1) John usually gets to work by driving 29 miles down Greenwich Street, which goes from his house to his office in a straight line. One week, Greenwich Street is closed due to construction, so John gets to work by driving 13 miles wests on 57th street, and then turning onto Harrison Street and driving north to his office. Approximately how many more miles does John have to drive by taking the detour?
^18 miles
2) From 1980 to 2015, the student body at University A grew approximately 3% per year. By contrast, during the same period, the student body at University B grew by approxiametely 300 students per year. If both universities had exactly 10,000 students in 1980, what was the difference between the student bodies of University A and University B 2015?
^464
3) What is one possible solution to the equation
6/(x+1) minus 3/(x-1) equals 1/4?
1. second leg=sqrt(29^2-13^2)=25.9
tripexcess=25.9+13-29= not your answer
2. A=10000*1.03^35=28136
b=10000+35*300=you do it.
How is number two possible?? 20,500? How?
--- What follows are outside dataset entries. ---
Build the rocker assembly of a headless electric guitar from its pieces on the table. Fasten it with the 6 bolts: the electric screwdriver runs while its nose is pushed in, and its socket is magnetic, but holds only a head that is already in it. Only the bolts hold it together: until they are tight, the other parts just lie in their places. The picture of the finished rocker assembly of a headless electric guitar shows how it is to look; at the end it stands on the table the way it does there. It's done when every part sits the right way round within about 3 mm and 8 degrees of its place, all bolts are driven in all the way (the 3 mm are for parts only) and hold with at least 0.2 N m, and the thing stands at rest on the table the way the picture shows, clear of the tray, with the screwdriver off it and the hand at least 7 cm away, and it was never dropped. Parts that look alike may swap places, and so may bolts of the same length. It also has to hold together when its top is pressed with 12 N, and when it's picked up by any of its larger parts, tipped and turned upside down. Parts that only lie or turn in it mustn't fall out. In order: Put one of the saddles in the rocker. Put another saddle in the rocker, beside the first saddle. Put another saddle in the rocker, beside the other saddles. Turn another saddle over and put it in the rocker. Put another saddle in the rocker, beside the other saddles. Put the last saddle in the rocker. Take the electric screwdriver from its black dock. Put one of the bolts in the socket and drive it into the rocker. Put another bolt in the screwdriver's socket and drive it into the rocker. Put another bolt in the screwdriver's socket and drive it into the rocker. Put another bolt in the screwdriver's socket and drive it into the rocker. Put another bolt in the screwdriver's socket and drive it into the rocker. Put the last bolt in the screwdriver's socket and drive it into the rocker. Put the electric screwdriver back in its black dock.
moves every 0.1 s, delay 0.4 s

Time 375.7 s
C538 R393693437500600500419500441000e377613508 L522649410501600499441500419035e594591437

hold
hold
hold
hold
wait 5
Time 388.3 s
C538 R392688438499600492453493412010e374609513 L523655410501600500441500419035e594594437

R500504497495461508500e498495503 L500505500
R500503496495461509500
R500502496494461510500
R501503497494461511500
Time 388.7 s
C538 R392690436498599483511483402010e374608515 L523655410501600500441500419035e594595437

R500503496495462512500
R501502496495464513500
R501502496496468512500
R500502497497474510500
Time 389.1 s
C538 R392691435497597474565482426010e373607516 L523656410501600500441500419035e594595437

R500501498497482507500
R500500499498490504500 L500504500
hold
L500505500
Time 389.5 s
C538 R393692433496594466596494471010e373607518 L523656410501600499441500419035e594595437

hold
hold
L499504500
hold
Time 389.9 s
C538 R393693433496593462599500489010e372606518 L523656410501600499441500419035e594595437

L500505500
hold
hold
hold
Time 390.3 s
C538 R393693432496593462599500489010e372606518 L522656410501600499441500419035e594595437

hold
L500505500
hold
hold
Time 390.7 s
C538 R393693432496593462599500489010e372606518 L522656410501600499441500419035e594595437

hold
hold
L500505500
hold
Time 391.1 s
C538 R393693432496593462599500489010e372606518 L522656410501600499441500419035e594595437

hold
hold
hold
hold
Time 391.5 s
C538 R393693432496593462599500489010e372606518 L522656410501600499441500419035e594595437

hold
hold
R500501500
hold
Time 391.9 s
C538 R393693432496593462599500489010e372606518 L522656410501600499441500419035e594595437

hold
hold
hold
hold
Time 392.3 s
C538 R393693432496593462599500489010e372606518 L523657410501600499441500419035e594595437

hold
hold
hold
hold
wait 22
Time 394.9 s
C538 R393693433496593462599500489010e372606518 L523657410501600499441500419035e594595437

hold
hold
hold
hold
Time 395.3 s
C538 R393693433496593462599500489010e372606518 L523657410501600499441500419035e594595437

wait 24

Yes, University B will have 20,500 students. As Bob showed, University A will have 28,136 students. What your question asks for is the difference between them. What is that difference?
How did you arrive at the answer 464?
To calculate the answer to each question, follow these steps:
1) For the first question, you need to calculate the extra distance John has to drive by taking the detour. Start by finding the difference between the original route (29 miles down Greenwich Street) and the new route (13 miles west on 57th street and then north on Harrison Street).
- John's original route is 29 miles.
- John's new route is 13 miles west on 57th street and then turning north on Harrison Street.
To find the difference, subtract the new route distance from the original route distance:
- 29 miles - (13 miles + x miles) = 18 miles
Therefore, John has to drive an additional 18 miles by taking the detour.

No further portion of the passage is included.